Public school districts across Pennsylvania, outside of Philadelphia and Pittsburgh, serve an average of about 2,000 K-12 students. While the big-city systems and the county-wide school systems in neighboring states can individually support online and blended education programs, Blended Schools is helping smaller school districts keep pace.

In return, they get to witness the difference technology is making broadly across our state, making big differences in the lives of the students served. Blended Schools has examined and assembled the best tools to create turnkey technical solutions so we, the schools, can stay focused on helping students succeed.

It's About the Students

The focus on students is making the difference. Cyber Academy administrators find the system highly motivational for students, and praise its inclusive qualities. Regardless of the reasons the traditional classroom doesn't adequately serve every child, the academy has been able to engage students who might otherwise be left behind.
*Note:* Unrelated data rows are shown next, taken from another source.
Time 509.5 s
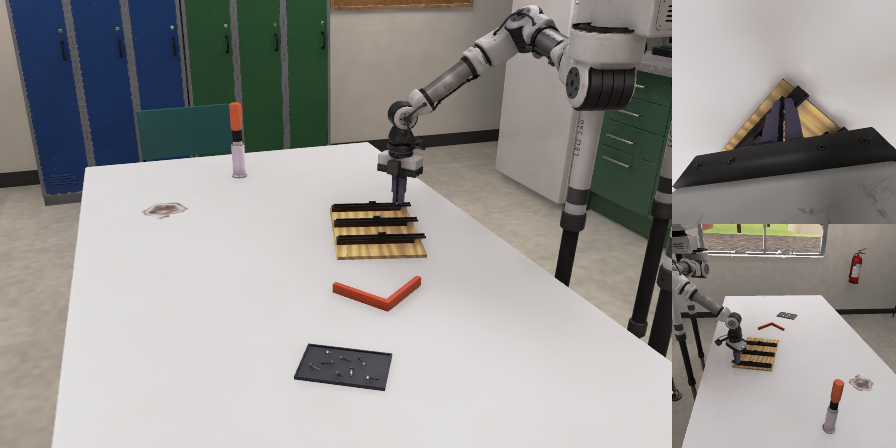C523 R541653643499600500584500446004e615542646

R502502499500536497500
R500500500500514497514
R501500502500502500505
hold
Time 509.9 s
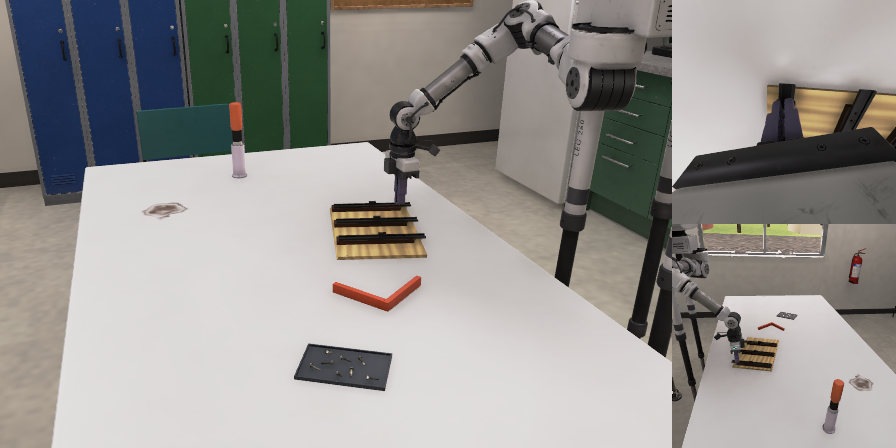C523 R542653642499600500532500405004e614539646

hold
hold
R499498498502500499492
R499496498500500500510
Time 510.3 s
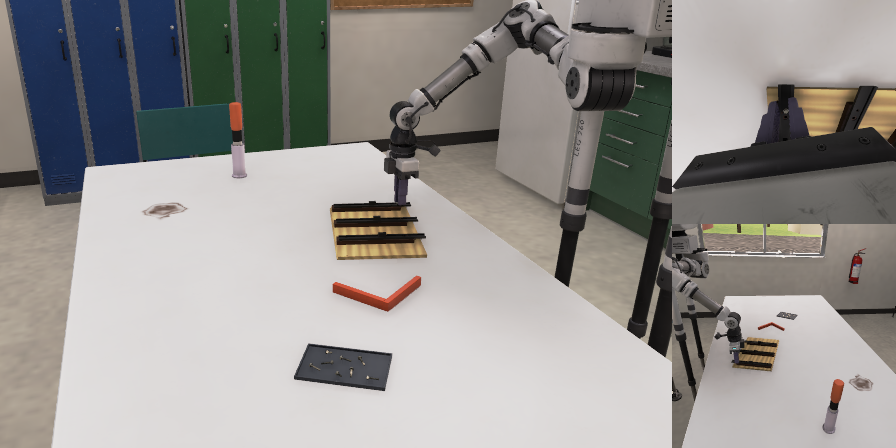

Our administrators are emphatic that technology-enhanced education helps a diverse set of students better prepare for life after high school, whether it involves college or work. We're looking closely at how we're preparing our students for both work and higher education experiences, and this technology is a great way to do those things.

What's really exciting about Cyber Academy is how, with the help of Blended Learning, we've been able to re-create through technology much of the person-to-person interaction that makes the classroom such a vibrant place for learning. Whether it's Wimba Voice that enables online students to actually hear their teachers and interact with other students, or the other products that translate classroom interaction through the desktop, the results are the same; we're able to reach more kids and keep them engaged in learning. That's what the makers of these technologies are enabling.

Wimba tells us that our success illustrates the excitement of their work in K-12: that watching students get more engaged in learning—seeing people's lives touched—is both gratifying and inspiring. I heartily agree.

Any policy or technology or anything else that helps a student achieve more is a huge benefit in my view. Ask any teacher and you'll probably hear a similar response.